During a news conference before the vote on Sept. 10, City Council Speaker Adrienne Adams said her body’s action is intended to defend working New Yorkers from the mayor’s “harmful” vetoes.

“The labor of working people must be valued and protected from exploitation and the extreme anti-working-class agenda of the Trump administration,” Speaker Adams said. “That’s why we’re here today, to indicate that we will override the mayor’s vetoes of three critical bills that would protect safety and opportunity for working New Yorkers.”

The council’s overrides were the latest of several actions it has taken over the past couple of years to rebuff the mayor. They are further evidence that the relationship between the council and the Adams administration has broken down.

Adams issued the vetoes amid his long-shot bid for reelection. 

The speaker also noted that the mayor did an about-face on all three bills, issuing his vetoes after initially supporting them. However, City Hall disputes that it supported the bills.

In dismissing the street vending bill, Adams argued that it removes the NYPD’s ability to enforce a persistent quality of life issue. City Council Member Mercedes Narcisse (D-Brooklyn), who voted against the override, argued during the vote that decriminalizing street vendors would hurt small businesses.

‘Bad legislation,’ says Mastro

Following the vote, First Deputy Mayor Randy Mastro called the bill a piece of “bad legislation.”

“This is bad legislation in the guise of decriminalizing illegal vending; it effectively legalizes it by providing no real penalty for doing it,” Mastro told reporters. “That’s bad for our city. It’s not fair to all the legal small businesses and licensed vendors, most of whom are themselves immigrants.”

The legislation replaces misdemeanors for unlicensed street vendors with civil penalties and fines.

During the press conference, City Council Member Shekar Krishnan (D-Queens), who sponsored the street vendor bill, claimed criminalizing the practice puts undocumented immigrants in danger of getting caught up in Trump’s mass deportation push. The lawmaker contended that Adams shot down the legislation because of his alliance with Trump around immigration enforcement.

“We cannot be subjecting immigrant New Yorkers to jail time and the drastic immigration consequences,” Krishnan said. “We will stand against the mayor’s, yet again, another attempt to collaborate and advance the anti-immigration agenda of Donald Trump.”

However, when asked for specific examples of immigrant street vendors getting arrested and deported, Speaker Adams said the move is a preventative measure.

When it comes to Mayor Adams’ vetoes for the grocery workers measures, he claimed the action was necessary to protect vulnerable consumers — such as seniors and those with disabilities — from having to pay more for grocery deliveries. But the Daily News reported last month that Adams vetoed the two bills at Mastro’s urging following an aggressive lobbying campaign by both Instacart and Amazon.

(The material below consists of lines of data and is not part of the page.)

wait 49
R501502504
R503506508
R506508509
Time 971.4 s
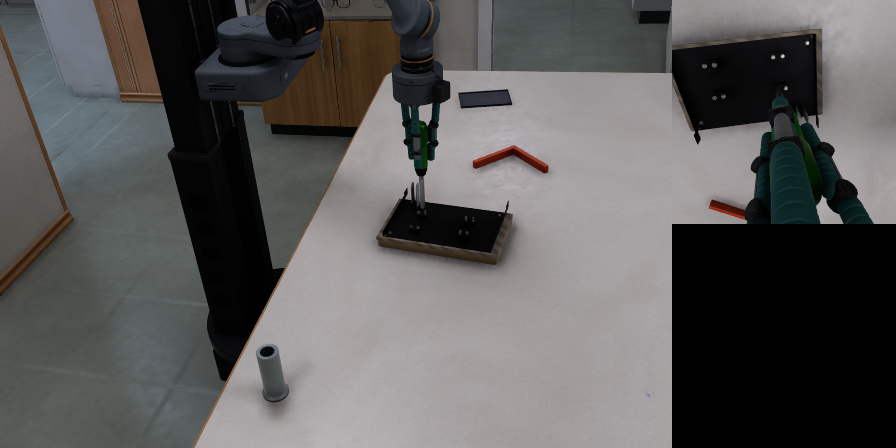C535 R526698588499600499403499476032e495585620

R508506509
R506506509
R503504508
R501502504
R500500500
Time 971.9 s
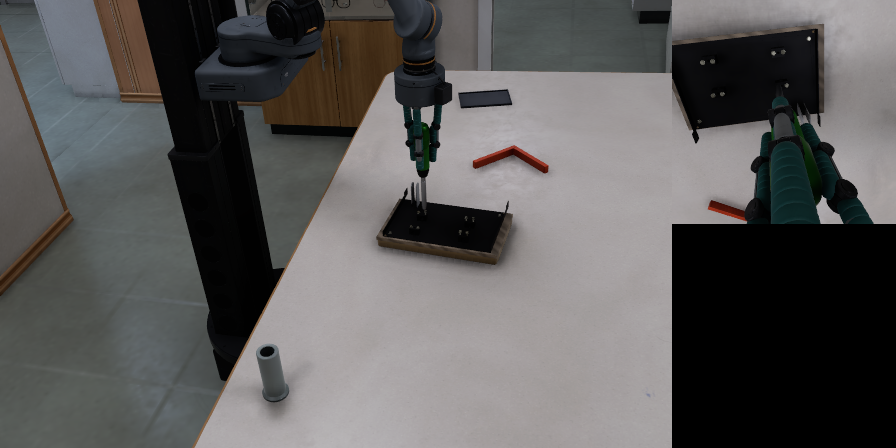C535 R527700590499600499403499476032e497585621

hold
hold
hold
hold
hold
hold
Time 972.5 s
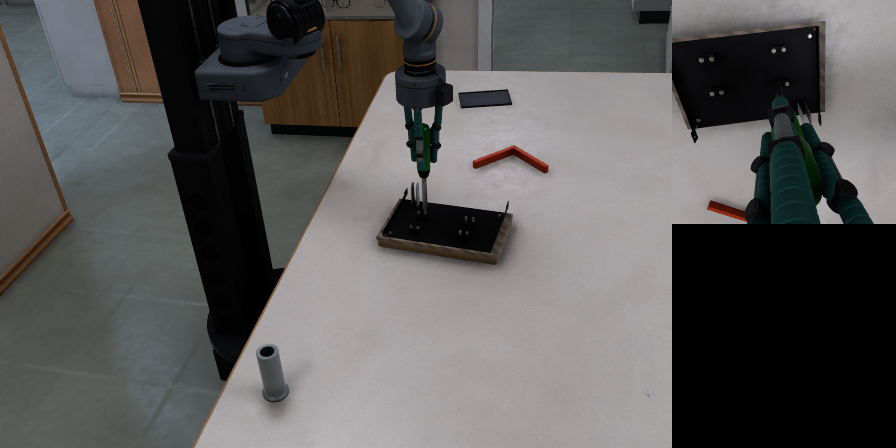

Instacart slightly backpedaled on its opposition to the bills after Adams rejected them. However, the company said it only supports the minimum wage bill for the time that workers spend delivering an order, not the time they spend on the app waiting for one.

Before casting her vote, Council Member Sandy Nurse (D-Brooklyn), who sponsored the wage increase bill, charged that Mayor Adams sided with Instacart — a $13 billion company — in vetoing the bills.

“All we’re asking for is $21-an-hour, which is barely enough to survive in this city,” Nurse said. “But even that was too much for a $13 billion company, and the mayor sided with them. He has abandoned working people and immigrant workers.”